A balloon is 200 ft. off the ground and rising vertically at the constant rate of 15 ft/sec. An automobile passes beneath it traveling along a straight road at the constant rate of 45 mph or 66 ft/sec. How fast is the distance between them changing 1 sec. later?

Answer: To determine how fast the distance between the balloon and the automobile is changing after 1 second, we can use the Pythagorean theorem to model the situation.

Let \( h \) be the height of the balloon above the ground, and let \( d \) be the distance of the car from a point on the ground directly beneath the balloon. Let \( s \) be the distance between the balloon and the car. After 1 second, the height of the balloon will be \( h + 15 \) ft because it is rising at 15 ft/sec, and the position of the car along the road will be \( d + 66 \) ft since it is traveling at 66 ft/sec.
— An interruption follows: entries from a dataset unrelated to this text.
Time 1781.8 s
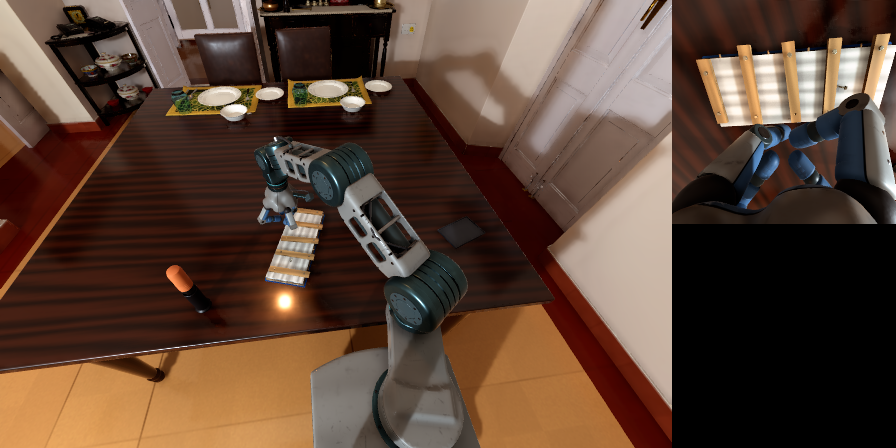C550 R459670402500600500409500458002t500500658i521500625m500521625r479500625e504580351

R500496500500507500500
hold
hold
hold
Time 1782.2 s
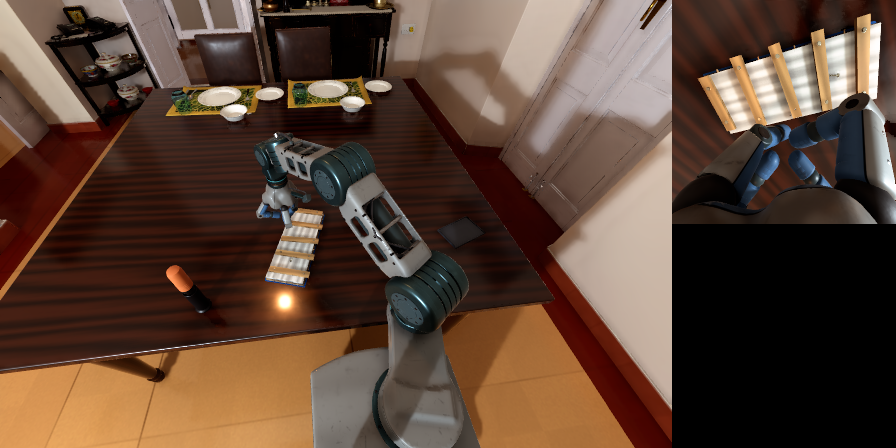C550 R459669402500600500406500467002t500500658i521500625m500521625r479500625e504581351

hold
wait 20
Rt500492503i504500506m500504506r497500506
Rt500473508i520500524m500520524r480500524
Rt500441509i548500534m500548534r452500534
Since the balloon and the car are moving along perpendicular paths, we have a right triangle where \( h \) and \( d \) are the legs, and \( s \) is the hypotenuse. The relationship between these is given by Pythagoras' theorem:

\( s^2 = h^2 + d^2 \).

We are interested in finding the rate of change of \( s \) with respect to time, which is \( ds/dt \). To do this, we differentiate both sides of the equation with respect to time \( t \):

\( 2s \cdot ds/dt = 2h \cdot dh/dt + 2d \cdot dd/dt \).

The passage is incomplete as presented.